By GROVER G. NORQUIST
In his 1984 acceptance speech at the Democratic National Convention, Walter Mondale announced that if elected president he would raise taxes. He lost the electoral college 525 to 13, carrying only the District of Columbia and his home state of Minnesota.
Since then the two Democrats who won the presidency have promised that to pay for larger government they would only raise taxes on "the rich." Bill Clinton defined the rich as the top 2% of income earners.
In Sept. 2008, candidate Barack Obama said: "I can make a firm pledge. Under my plan, no family making less than $250,000 a year will see any form of tax increase. Not your income tax, not your payroll tax, not your capital gains taxes, not any of your taxes."
Americans for Tax Reform President Grover Norquist on how taxes intended to soak the rich inevitably hit the middle class.
In the 2012 election year, President Obama again promises to only target individuals earning more than $250,000—but his public statements on raising taxes focus on those earning more than $1 million a year. In theory this could be a compelling argument.
Yet the GOP congressional landslides in 1994 and 2010 and Barack Obama's current low approval ratings suggest that American voters have figured out that politicians are once again practicing "trickle-down taxation." They're getting elected by promising to tax only the rich and then extending new and higher taxes to the middle class.
During the 2011 debate on combining tax hikes and spending to reduce the deficit by $2.5 trillion, Scott Rasmussen's polling found that 75% of Americans were convinced that any deal in Congress would actually increase taxes on the middle class.

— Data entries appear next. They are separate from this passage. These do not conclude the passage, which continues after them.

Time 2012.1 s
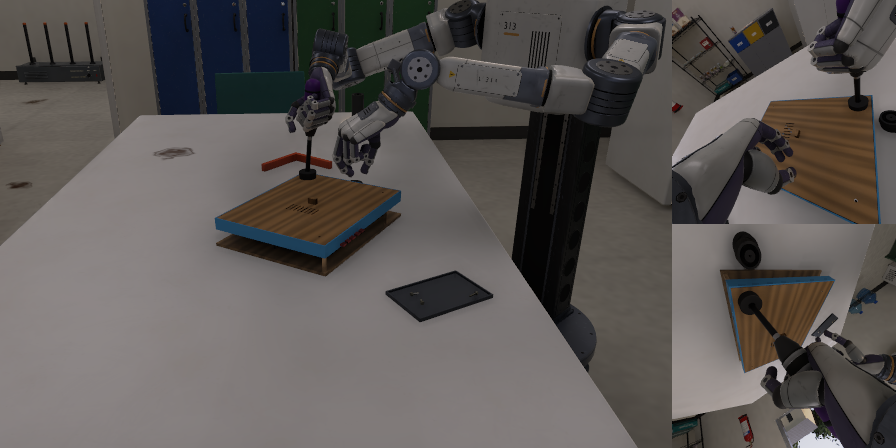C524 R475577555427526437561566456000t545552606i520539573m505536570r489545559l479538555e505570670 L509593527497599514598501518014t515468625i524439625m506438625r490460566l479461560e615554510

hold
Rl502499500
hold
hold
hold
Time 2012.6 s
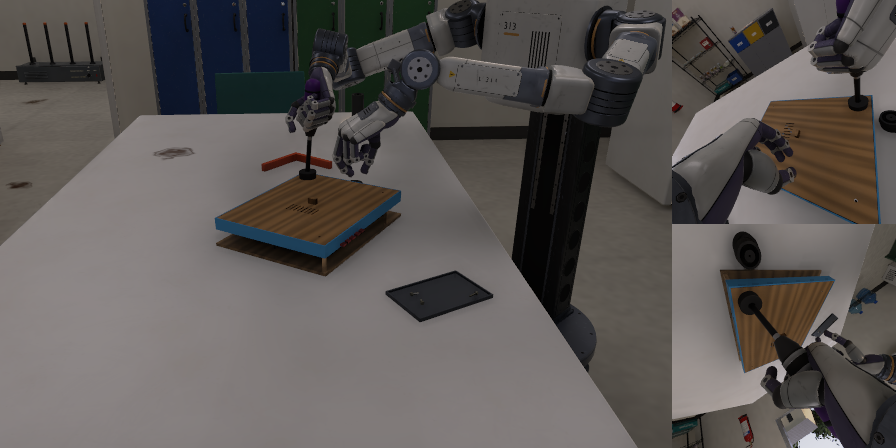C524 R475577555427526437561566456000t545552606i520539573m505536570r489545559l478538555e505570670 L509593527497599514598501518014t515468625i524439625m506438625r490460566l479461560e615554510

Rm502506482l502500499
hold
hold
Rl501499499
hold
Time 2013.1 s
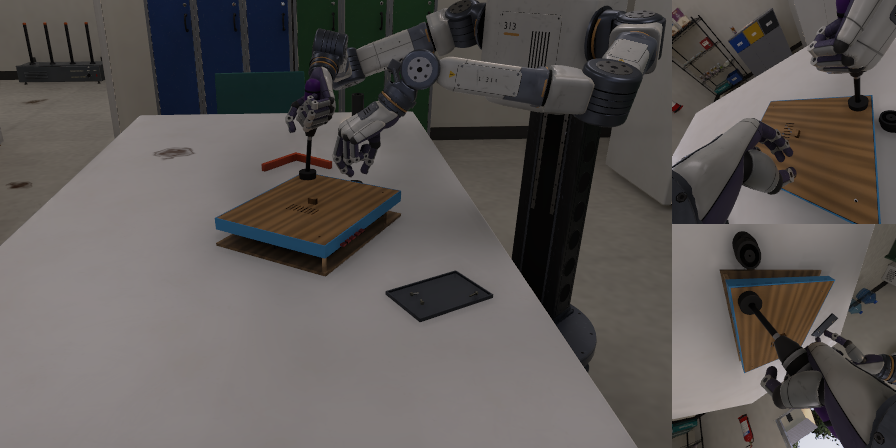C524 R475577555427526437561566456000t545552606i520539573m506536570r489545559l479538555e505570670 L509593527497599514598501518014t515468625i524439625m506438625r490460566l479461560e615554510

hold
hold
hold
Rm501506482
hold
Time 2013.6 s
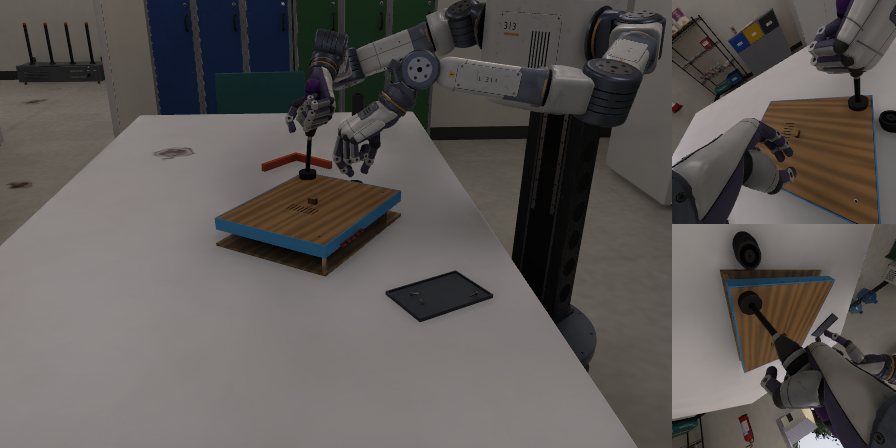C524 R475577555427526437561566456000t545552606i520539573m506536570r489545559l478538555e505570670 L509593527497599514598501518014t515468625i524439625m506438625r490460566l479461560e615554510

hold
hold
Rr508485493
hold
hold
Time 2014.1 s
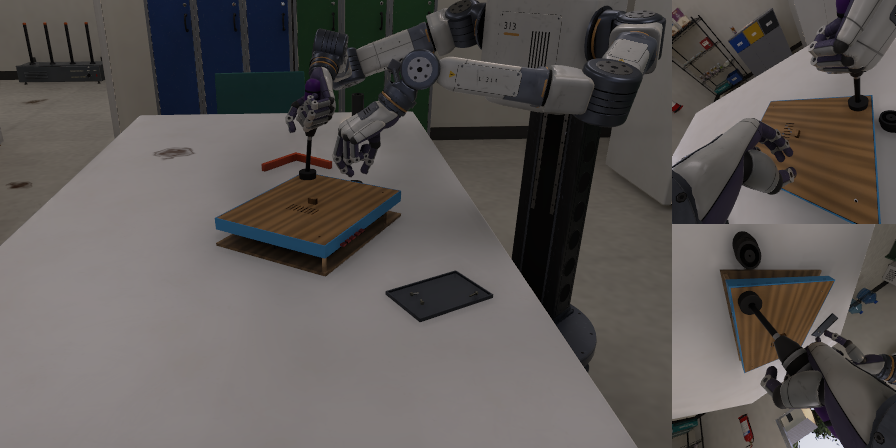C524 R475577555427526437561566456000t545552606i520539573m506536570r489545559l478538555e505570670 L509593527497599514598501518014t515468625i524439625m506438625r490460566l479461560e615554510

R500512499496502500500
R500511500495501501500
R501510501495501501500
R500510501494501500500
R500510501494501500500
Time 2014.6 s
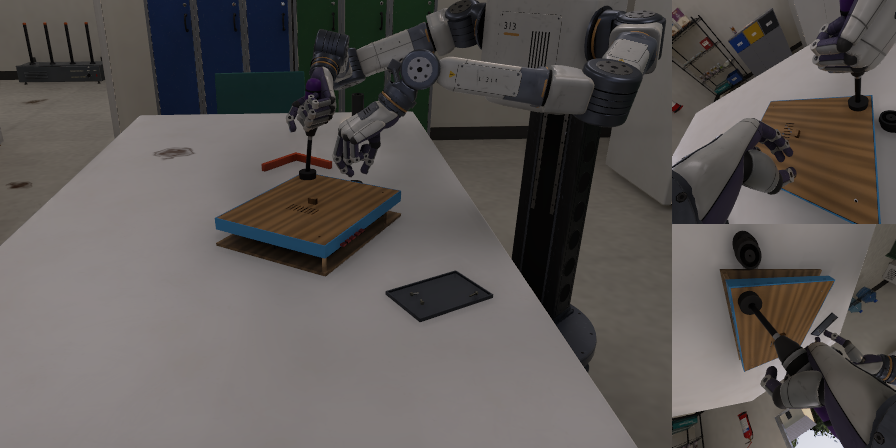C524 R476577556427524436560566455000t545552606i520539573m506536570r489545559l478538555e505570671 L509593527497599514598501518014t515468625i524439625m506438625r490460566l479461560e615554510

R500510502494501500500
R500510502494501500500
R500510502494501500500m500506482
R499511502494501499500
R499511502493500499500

Each of the featured presidents promised taxes on the rich but hit the middle class. Above, President Taft
Even with the president promising to tax only the rich, why did 75% of Americans believe they were the ultimate targets of any threatened tax hike? The history of trickle-down taxation over the last 100 years and the last two Democratic administrations suggests an answer.
The Alternative Minimum Tax was imposed in 1969 because 115 households investing in municipal bonds reportedly paid little or no federal income tax. This tax on the rich who were paying what the president and others call a "fair share" now affects four million households. On Jan. 1, 2013, it is set to hit 27 million more—raising an estimated $120 billion, according to the Obama 2013 budget. In 40 years, a tax on 115 households will have grown to threaten 31 million.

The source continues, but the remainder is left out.